Há alguns anos, li um artigo muito interessante da Danuza Leão, que comentava a respeito da perda da capacidade de sonhar das crianças que crescem conhecendo o mundo todo, sem tê-lo conhecido antes em livros, histórias, fotografias…
Nesse artigo, Danuza situava a questão dentro do contexto então existente: marcado pelo dólar baixo, real forte e aumento do poder de renda e de crédito endividamento, muitos casais estavam levando seus filhos pequenos para o exterior. Pode até ser interessante e tal, segundo a autora, mas que graça tem para um menino que aos 5 anos já conhece o Havaí, aos 7, já visitou Nova York, aos 9 foi para Paris e aos 11 já rodou metade da Ásia?
Será que eles vão aproveitar as viagens da mesma forma que alguém aproveitaria se tivesse antes sonhado em fazê-las? Danuza questiona:
“Tem alguma coisa melhor do que realizar um sonho sonhado durante muito tempo?”
E ela mesma responde:
“Cada um fala por si, claro; quando criança, eu sonhava com Paris, e nunca pensei que fosse lá algum dia. Mas sonhei tanto, que um dia fui, e minha emoção e minhas recordações estão dentro de mim até hoje, intactas. Eu conhecia Paris antes de conhecê-la, e cada rua, cada museu, cada café me remeteu aos sonhos que povoaram minha adolescência.”
Eu quero ampliar essas reflexões, tão bem elaboradas pela Danuza, para o contexto da educação financeira: que graça tem receber a riqueza pronta, num ato de sorte na Mega-Sena, ao invés de construi-la diuturnamente, na base da raça (como diria o Julian e a Naê), da disciplina, do esforço, do trabalho duro e do planejamento?
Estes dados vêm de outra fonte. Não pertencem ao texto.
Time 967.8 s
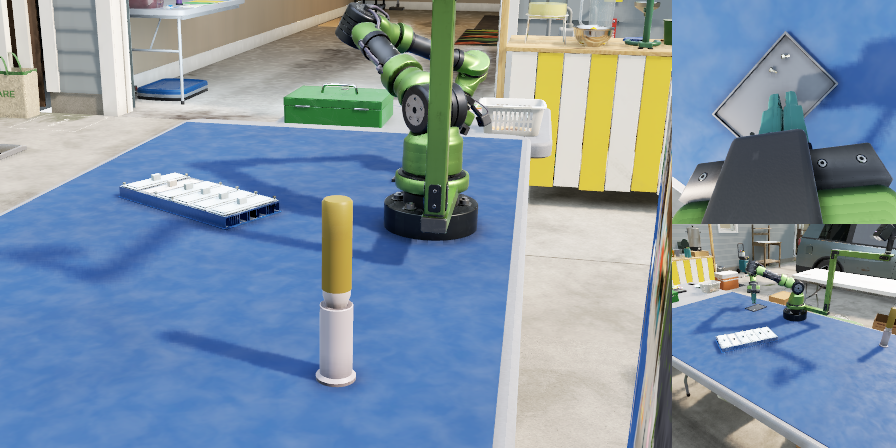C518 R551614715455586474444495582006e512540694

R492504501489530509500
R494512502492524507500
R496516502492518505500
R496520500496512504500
Coisas que vêm muito fáceis vão também embora muito rapidamente, e nós precisamos cultivar dentro de nós a chama acesa de sonhos não realizados, e batalhar para transformá-los em realidade. Só assim poderemos dar o devido valor às nossas conquistas, que serão melhor saboreadas e, sem dúvida, mais valorizadas também.
Danuza continua:
“O triste é que essas crianças que crescem conhecendo o mundo todo perdem a capacidade de desejar, de sonhar. Estou cansada de ver uma garotada sem vontade de nada, pois já tiveram tudo, desde cedo; entendem de sushi, conhecem as grifes, possuem todos os iPads e iPods do mundo e não conseguem se deslumbrar com mais nada”.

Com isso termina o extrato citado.